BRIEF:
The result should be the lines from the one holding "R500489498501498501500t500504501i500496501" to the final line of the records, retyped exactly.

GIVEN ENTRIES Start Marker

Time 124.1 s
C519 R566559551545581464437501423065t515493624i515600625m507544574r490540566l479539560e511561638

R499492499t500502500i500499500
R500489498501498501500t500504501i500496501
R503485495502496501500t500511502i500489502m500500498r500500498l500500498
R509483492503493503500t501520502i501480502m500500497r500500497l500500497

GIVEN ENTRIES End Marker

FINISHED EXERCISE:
R500489498501498501500t500504501i500496501
R503485495502496501500t500511502i500489502m500500498r500500498l500500498
R509483492503493503500t501520502i501480502m500500497r500500497l500500497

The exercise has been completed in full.